Comparison of trajectories of translational motion obtained from commercial tracker with our wand.
In order to compare the quaternion orientation data of the two systems, orientation with respect to their fixed, steady state quaternions were measured and then decoupled to Euler parameters describing the pitch φ, roll θ, and heading ψ corresponding to rotations around the body frame x-, y-, and z-axes, respectively. Figure 12 shows plots of 3D orientation obtained from the wands complementary filter for which magnetic distortion compensation incorporated. To show the performance of our wand, comparison of the 3D trajectories for helical motion in the earth frame of reference is presented in Figure 13.

Comparison of Euler angles computed from quaternion orientations obtained from commercial tracker with our wand.

Comparison of 3D trajectories obtained from wand with commercial tracker.
7. Conclusion
Motion tracking using MARG sensors with additional sensors is a mature field of research. Modern techniques [14–16] have focused on simpler fusion approaches on low power hardware to reach a wide range of users. We presented a simple and accurate approach for a wand system with two stage sensor fusion: the first stage of fusion offloads the 3D orientation computation from the computer, allowing focus on only 3D position computation in the computer as the camera is connected to it.
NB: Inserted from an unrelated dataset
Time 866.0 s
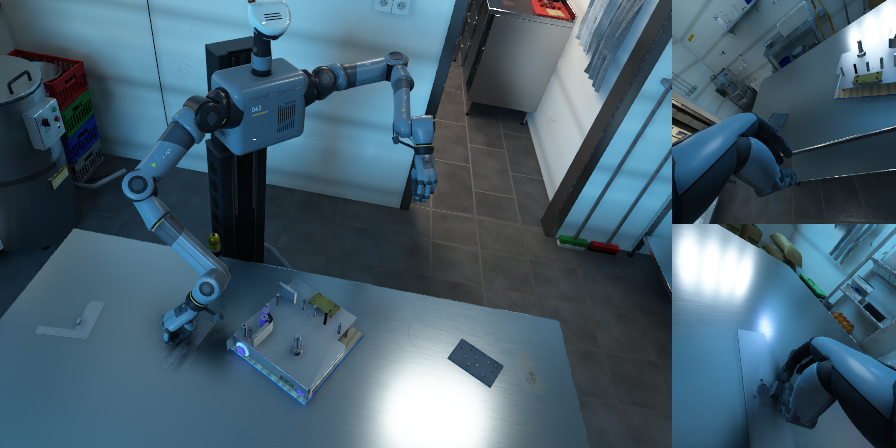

The basic idea is to utilize low cost and wide field of view USB camera with IR filter to prevent numerical drift in the position computed from the acceleration of a MEMS accelerometer. Thus the overall system benefits from the complementary properties of inertial and vision sensing. Key advantages of the proposed system are (1) the working area of device, which allows user to interact with a computer or 3D TV at a comfortable distance by changing size of IR marker; (2) the small size and higher update rate; (3) the magnetic distortion compensation that helps to use the wand in challenging environments; and (4) another potential application of this device that includes air digital writing and signature verification.
Footnotes
Appendix
Conflict of Interests
The authors declare that there is no conflict of interests regarding the publication of this paper.
Acknowledgment
This research was supported by the Chung-Ang University Research Scholarship Grants in 2011.